The throne of grace is for the needy. It is always a time
of need with a child of God. "Without me," says Jesus, "you can do nothing." There is not a moment when, if he knows his real state, he is not in need of something. What a blessing then is the throne of grace! It is for the needy. It is for those who are in need, those to whom all other doors are closed, with whom all other resources have failed, who have nowhere else to look, nowhere else to fly. To such is the throne of grace always open. Is it a time of trial with you? then it is a time of need. Take your trial, whatever it be, simply to God. Do not brood over it. This will not make it sweeter or more easy to be borne, but taking it to Jesus will. The very act of taking it will lighten it, and casting it upon
His tenderness and sympathy will make it sweet. Is it a time of spiritual darkness with you? Then it is a time of need. Take your darkness to the throne of grace, and "in His light " who sits upon it, you "shall see light." Is it a time of
adverse providences? Then it is a time of need. And where can you go for guidance, for direction, for counsel and for light upon the intricacies of the way, but to the God of grace?
Is it a time of temporal distress with you? Then it is a time of need. Take your temporal cares and necessities to the Lord, for He who is the God of grace is also the God of providence. "Let us therefore come boldly unto the throne of grace, that we may obtain mercy, and find grace to help in time of need."
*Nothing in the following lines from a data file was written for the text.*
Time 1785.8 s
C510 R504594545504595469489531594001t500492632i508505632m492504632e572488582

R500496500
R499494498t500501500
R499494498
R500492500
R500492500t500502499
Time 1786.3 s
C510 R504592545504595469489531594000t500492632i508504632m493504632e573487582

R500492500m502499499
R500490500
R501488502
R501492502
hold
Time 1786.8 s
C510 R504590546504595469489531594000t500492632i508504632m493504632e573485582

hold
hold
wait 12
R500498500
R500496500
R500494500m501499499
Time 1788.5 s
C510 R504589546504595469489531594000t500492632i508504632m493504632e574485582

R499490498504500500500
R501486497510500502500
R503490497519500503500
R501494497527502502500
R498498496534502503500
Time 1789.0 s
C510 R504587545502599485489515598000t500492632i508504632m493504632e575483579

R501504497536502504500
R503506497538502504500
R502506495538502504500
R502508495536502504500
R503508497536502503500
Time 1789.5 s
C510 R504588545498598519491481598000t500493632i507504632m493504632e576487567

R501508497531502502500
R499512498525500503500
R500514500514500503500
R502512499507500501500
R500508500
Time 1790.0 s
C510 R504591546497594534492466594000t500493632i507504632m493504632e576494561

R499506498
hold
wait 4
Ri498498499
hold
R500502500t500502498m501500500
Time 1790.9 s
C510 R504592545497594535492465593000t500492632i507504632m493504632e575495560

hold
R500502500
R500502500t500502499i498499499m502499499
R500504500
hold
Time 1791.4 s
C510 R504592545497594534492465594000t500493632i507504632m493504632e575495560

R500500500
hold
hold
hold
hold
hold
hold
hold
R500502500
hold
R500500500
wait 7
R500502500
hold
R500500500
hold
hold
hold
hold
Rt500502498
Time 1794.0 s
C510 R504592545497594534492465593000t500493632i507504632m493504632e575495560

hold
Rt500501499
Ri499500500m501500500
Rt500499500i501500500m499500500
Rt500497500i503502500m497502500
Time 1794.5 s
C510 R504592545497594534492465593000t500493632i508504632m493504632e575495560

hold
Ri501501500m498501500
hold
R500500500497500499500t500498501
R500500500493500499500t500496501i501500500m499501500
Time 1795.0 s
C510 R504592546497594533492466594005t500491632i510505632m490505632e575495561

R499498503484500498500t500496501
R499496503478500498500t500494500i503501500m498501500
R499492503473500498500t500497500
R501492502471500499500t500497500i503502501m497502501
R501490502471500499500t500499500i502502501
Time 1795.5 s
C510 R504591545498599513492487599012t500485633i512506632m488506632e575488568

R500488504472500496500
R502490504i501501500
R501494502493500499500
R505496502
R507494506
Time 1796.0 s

Thank the Lord for every errand that takes you to the throne of grace. Whatever that be which sends you to prayer, count it one of your choice blessings. It may be a heavy cross, a painful trial, a pressing need; it may be a disappointment, a cold look, an unkind expression; yet, if it leads you to prayer, regard it as a mercy sent from God to your soul. Thank God for an errand to Him. It may be that you have not felt like praying for yourself. You have not been conscious of any special sense of being drawn to the throne for your own soul, but you have gone on behalf of another. The burden, the trial, the affliction or the immediate need of some member of God's family has pressed upon you, and you have taken his case to the Lord; you have borne him in your arms to the throne of grace, and, while interceding for your brother, the Lord has met you, and blessed your own soul. Perhaps you have gone and prayed for the church, for the peace of Jerusalem, for the prosperity of Zion, that the Lord would build up her waste places, and make her a joy and a praise in the whole earth. Perhaps it has been to pray for your minister, that the Lord would teach him more deeply and experimentally, and anoint him more fully with the rich anointing and unction of the Holy Spirit. Perhaps it has been to pray for Christian missions and for hard-working and self-denying missionaries, that the Lord would make them eminently successful in spreading the knowledge of a precious Savior, and in calling in His people. And thus, while you have been besieging the throne of grace for others, and pouring out your heart before the Lord, the Lord Himself has drawn near to your own soul and you have been made to experience the blessing that ever goes with and rewards intercessory prayer. Then let every event, every circumstance, every providence be a voice urging you to prayer. If you have no needs, others have; take them to the Lord. If you are borne down by no cross, smitten by no affliction, or suffering from no need, others are; go and plead for them with your heavenly Father, and the petitions you send up to the mercy-seat on their behalf may return into your own soul laden with rich covenant blessings. Turn everything into an occasion for prayer. Whether it is a dark providence or a bright one, let it take you to God. Make the falls, the weaknesses and the declensions of others grounds
for prayer. Thus, and thus only, can you expect to grow in grace, and grace to grow in you.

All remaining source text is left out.